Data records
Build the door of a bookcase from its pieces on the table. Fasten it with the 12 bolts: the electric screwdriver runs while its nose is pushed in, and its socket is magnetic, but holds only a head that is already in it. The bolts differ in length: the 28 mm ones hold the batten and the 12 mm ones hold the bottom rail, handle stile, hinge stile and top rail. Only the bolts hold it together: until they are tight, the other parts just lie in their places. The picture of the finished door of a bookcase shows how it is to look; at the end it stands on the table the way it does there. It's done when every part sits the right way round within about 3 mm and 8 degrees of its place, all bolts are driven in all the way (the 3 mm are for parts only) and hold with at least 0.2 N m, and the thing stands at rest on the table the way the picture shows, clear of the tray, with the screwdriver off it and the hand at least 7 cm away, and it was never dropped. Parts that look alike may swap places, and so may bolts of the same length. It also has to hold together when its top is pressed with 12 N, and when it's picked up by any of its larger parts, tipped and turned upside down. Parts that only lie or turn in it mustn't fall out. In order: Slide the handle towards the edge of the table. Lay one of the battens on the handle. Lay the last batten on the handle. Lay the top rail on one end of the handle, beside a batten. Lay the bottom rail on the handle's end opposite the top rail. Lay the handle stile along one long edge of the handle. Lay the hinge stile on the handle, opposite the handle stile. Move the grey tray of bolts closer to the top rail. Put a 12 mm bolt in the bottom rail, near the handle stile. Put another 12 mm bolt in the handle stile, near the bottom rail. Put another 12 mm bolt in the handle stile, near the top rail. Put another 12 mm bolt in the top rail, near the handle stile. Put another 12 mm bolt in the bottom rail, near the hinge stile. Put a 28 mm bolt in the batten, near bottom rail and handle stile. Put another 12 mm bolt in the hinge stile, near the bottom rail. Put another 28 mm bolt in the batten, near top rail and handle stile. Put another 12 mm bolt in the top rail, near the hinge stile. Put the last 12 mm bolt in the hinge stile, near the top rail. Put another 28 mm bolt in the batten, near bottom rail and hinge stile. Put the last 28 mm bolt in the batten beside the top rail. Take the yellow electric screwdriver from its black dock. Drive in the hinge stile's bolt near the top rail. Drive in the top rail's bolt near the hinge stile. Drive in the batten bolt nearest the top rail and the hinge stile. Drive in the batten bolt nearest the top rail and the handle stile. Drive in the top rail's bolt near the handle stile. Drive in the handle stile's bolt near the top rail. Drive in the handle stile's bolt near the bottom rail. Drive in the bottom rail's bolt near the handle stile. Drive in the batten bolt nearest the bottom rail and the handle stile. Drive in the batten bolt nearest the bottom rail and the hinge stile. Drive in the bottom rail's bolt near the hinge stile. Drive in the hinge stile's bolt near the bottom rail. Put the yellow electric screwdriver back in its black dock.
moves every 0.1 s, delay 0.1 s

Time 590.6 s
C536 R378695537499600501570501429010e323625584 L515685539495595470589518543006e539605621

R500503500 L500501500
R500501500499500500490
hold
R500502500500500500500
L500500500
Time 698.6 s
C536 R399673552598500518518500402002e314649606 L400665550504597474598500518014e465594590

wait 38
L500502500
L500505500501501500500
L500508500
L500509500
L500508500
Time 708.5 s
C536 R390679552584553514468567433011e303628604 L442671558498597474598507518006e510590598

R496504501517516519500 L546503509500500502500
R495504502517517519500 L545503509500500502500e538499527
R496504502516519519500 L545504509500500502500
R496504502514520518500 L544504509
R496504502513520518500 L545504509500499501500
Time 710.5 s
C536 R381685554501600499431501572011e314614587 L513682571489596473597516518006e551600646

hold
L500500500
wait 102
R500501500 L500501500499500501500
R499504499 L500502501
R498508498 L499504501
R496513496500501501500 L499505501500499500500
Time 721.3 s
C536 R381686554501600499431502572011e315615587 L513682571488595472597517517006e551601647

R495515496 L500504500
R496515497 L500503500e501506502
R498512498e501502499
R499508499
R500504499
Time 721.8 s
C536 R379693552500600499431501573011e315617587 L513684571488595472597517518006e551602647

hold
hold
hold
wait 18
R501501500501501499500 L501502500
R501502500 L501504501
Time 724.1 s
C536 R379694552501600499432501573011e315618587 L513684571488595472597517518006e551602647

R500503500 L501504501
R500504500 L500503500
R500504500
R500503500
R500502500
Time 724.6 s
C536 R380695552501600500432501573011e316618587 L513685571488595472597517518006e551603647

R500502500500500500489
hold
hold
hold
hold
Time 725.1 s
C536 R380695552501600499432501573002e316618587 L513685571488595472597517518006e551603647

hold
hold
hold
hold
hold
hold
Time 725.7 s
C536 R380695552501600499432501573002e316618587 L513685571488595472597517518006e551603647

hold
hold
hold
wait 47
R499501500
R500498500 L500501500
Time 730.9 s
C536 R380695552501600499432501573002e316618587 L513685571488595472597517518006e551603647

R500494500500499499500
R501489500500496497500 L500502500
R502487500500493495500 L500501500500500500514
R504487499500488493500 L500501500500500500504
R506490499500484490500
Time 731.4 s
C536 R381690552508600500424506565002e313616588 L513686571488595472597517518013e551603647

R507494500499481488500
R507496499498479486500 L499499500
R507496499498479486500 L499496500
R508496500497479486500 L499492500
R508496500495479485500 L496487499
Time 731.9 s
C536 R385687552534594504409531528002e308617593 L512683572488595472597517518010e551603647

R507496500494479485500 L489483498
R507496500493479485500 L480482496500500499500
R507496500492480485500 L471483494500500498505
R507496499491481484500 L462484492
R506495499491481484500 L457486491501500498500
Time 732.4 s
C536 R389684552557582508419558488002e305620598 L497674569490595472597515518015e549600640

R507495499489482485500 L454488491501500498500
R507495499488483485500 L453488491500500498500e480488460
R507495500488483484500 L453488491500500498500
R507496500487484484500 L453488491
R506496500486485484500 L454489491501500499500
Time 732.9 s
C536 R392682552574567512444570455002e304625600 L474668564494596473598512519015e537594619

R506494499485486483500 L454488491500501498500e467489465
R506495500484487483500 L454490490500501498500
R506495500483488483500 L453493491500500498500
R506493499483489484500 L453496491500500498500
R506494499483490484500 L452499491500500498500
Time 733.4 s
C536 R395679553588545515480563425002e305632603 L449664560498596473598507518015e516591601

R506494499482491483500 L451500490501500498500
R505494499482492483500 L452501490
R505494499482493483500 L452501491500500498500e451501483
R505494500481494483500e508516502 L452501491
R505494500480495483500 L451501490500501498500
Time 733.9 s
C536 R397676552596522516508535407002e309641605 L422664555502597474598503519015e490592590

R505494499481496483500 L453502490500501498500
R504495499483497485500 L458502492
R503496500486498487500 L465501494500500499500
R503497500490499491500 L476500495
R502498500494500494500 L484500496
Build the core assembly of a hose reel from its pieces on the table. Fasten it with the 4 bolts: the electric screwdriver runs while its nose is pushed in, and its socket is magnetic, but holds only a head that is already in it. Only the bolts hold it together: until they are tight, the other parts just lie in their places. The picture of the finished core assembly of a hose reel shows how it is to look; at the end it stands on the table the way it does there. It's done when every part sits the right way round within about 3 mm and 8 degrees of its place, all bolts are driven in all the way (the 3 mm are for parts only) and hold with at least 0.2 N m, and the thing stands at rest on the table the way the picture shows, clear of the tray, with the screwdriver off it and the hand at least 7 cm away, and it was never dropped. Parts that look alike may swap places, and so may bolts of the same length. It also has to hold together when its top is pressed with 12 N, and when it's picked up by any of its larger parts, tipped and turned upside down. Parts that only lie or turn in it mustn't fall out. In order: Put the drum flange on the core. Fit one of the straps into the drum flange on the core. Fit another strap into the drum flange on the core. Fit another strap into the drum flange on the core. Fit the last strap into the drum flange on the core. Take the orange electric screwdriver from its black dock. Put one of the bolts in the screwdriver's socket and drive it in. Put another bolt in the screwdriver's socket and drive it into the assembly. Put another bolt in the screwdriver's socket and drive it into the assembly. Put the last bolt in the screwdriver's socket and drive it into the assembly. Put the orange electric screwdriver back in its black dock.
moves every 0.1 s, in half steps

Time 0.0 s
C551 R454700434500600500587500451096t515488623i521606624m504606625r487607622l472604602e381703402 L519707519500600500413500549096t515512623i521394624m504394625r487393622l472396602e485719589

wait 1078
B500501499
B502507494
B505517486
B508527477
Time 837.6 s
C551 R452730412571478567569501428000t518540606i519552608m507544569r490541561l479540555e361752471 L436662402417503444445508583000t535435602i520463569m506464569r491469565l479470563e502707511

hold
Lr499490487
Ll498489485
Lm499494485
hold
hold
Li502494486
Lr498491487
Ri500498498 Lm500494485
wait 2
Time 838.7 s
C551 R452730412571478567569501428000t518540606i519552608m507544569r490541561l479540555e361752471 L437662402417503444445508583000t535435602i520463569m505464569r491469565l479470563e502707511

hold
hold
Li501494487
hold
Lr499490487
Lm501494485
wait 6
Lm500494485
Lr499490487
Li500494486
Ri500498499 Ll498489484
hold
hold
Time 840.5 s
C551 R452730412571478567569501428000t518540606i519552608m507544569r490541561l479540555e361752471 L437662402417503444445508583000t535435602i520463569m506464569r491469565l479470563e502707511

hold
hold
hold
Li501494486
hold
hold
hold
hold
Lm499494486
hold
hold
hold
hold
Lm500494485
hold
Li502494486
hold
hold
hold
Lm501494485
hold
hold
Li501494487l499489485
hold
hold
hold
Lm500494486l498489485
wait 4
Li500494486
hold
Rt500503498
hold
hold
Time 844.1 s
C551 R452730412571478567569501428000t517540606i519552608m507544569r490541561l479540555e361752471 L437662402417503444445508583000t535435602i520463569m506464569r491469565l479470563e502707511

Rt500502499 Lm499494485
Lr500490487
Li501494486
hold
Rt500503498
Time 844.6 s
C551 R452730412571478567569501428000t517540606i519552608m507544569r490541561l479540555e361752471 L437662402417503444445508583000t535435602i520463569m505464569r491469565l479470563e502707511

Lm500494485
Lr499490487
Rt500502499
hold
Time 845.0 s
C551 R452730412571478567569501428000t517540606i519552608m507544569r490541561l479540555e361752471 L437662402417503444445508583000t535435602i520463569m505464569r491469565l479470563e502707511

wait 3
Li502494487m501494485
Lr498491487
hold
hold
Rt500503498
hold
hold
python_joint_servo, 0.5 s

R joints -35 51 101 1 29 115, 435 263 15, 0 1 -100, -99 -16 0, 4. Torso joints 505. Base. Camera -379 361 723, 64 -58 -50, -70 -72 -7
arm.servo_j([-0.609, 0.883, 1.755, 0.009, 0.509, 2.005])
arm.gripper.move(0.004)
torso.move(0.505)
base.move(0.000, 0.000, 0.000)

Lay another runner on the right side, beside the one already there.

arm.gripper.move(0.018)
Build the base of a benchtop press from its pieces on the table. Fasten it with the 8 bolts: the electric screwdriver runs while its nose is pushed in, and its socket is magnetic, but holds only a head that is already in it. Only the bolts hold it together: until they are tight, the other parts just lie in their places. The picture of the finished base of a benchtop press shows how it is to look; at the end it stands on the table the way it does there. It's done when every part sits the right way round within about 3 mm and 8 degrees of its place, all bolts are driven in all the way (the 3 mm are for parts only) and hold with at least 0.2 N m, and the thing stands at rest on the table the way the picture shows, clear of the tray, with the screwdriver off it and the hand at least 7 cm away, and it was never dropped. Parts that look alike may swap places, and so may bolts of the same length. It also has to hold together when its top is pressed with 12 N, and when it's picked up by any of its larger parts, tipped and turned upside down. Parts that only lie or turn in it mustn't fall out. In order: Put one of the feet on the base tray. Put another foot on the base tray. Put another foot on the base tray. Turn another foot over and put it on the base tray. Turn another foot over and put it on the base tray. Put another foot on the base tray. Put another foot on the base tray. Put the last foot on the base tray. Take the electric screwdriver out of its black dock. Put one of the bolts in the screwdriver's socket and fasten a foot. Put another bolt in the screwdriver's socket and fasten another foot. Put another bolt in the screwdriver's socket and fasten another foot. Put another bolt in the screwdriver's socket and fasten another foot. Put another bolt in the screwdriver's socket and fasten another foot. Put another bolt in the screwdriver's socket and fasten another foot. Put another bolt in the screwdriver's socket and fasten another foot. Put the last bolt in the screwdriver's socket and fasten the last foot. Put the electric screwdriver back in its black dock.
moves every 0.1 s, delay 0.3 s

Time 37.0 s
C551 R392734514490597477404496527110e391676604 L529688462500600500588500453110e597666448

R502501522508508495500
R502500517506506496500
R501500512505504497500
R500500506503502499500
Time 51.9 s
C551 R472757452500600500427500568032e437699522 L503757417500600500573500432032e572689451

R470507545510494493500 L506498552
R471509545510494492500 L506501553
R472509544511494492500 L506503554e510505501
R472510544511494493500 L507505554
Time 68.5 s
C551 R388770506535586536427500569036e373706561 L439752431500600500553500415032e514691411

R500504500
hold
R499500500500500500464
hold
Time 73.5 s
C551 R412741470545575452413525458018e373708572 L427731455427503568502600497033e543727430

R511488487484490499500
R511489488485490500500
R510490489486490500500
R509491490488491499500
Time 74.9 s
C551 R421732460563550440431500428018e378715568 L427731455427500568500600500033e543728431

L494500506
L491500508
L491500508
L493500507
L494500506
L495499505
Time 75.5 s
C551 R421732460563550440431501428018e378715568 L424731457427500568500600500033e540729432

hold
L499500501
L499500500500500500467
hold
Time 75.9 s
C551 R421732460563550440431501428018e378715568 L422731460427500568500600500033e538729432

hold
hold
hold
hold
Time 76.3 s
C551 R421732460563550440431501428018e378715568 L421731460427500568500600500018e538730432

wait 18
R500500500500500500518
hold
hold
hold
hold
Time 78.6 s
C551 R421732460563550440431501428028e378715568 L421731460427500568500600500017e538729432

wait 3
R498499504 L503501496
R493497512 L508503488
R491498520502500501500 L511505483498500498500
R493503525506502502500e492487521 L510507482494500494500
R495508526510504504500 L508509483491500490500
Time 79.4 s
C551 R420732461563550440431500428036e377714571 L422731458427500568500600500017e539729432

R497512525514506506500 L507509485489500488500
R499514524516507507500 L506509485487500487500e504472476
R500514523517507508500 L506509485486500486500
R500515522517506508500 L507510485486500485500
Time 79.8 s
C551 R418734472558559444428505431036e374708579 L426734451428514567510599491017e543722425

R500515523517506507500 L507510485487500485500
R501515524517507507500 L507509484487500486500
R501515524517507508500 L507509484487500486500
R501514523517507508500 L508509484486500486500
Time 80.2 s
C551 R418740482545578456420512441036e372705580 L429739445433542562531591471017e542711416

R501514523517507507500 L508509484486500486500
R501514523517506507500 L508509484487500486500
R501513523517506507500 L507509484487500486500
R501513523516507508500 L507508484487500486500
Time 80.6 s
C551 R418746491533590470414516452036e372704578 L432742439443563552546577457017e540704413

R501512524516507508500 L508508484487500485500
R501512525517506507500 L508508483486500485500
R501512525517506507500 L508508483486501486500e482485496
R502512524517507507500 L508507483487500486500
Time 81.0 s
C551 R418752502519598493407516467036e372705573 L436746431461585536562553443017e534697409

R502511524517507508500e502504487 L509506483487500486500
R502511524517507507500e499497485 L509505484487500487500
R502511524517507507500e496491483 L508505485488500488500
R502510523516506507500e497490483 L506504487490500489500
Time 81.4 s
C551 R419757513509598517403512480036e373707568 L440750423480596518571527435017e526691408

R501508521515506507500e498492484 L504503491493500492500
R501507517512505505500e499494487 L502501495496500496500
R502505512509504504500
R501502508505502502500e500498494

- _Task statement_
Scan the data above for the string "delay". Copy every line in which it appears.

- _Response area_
moves every 0.1 s, delay 0.1 s
moves every 0.1 s, delay 0.3 s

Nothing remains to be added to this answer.